Le lendemain revint le petit prince.
- Il eût mieux valu revenir à la même heure, dit le renard. Si tu viens, par exemple, à quatre heures de l’après- midi, dès trois heures je commencerai d’être heureux. Plus l’heure avancera, plus je me sentirai heureux. A quatre heures, déjà, je m’agiterai et m’inquiéterai; je découvrirai le prix du bonheur! Mais si tu viens n’importe quand, je ne saurai jamais à quelle heure m’habiller le cœur.
Il faut des rites.
- Qu’est-ce qu’un « rite » ? dit le petit prince.
- C’est aussi quelque chose de trop oublié, dit le renard. C’est ce qui fait qu’un jour est différent des autres jours, une heure, des autres heures. Il y a un rite, par exemple, chez mes chasseurs. Ils dansent le jeudi avec les filles du village. Alors le jeudi est jour merveilleux ! Je vais me promener jusqu’à la vigne. Si les chasseurs dansaient n’importe quand, les jours se ressembleraient tous, et je n’aurais point de vacances.
Ainsi le petit prince apprivoisa le renard. Et quand l’heure du départ fut proche:
- Ah ! dit le renard... je pleurerai.
- C’est ta faute, dit le petit prince, je ne te souhaitais point de mal, mais tu as voulu que je t’apprivoise...
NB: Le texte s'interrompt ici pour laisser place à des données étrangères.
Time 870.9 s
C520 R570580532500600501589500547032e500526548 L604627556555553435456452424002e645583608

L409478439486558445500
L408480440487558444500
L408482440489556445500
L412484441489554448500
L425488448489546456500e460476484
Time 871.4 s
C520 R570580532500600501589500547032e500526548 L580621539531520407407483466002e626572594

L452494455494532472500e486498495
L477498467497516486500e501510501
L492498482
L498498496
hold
- Bien sûr, dit le renard.
- Mais tu vas pleurer! dit le petit prince.
- Bien sûr, dit le renard.
- Alors tu n’y gagnes rien !
- J’y gagne, dit le renard, à cause de la couleur du blé. Puis il ajouta:
- Va revoir les roses. Tu comprendras que la tienne est unique au monde. Tu reviendras me dire adieu, et je te ferai cadeau d’un secret.
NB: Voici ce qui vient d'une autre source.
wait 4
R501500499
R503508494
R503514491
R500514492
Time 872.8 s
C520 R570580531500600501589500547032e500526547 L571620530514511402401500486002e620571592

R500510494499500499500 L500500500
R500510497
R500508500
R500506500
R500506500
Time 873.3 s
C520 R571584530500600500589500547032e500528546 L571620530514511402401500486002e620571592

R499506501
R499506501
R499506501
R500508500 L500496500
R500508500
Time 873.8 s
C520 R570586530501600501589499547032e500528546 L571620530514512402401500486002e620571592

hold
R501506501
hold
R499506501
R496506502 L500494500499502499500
Le petit prince s’en fut revoir les roses.
- Vous n’êtes pas du tout semblables à ma rose, vous n’êtes rien encore, leur dit-il. Personne ne vous a apprivoisées et vous n’avez apprivoisé personne. Vous êtes comme était mon renard. Ce n’était qu’un renard semblable à cent mille autres. Mais j’en ai fait mon ami, et il est maintenant unique au monde.
Et les roses étaient gênées.
- Vous êtes belles, mais vous êtes vides, leur dit-il encore. on ne peut pas mourir pour vous. Bien sûr, ma rose à moi, un passant ordinaire croirait qu’ elle vous ressemble. Mais à elle seule elle est plus importante que vous toutes, puisque c’est elle que j’ai arrosée. Puisque c’est elle que j’ai mise sous globe. Puisque c’est elle que j’ai abritée par le paravent. Puisque c’est elle dont j’ai tué les chenilles (sauf les deux ou trois pour
les papillons). Puisque c’est elle que j’ai écoutée se plaindre, ou se vanter, ou même quelquefois se taire. Puisque c’ est ma rose.
Et il revint vers le renard:
-Adieu, dit-il...
-Adieu, dit le renard. Voici mon secret. Il est très simple: on ne voit bien qu’avec le cœur. L’essentiel est invisible pour les yeux.
-L’essentiel est invisible pour les yeux, répéta le petit prince, afin de se souvenir.
-C’est le temps que tu as perdu pour ta rose qui fait ta rose si importante.
-C’est le temps que j’ai perdu pour ma rose... dit le petit prince, afin de se souvenir.
-Les hommes ont oublié cette vérité, dit le renard. Mais tu ne dois pas l’oublier. Tu deviens responsable pour toujours de ce que tu as apprivoisé. Tu es responsable de ta rose...
-Je suis responsable de ma rose... répéta le petit prince, afin de se souvenir.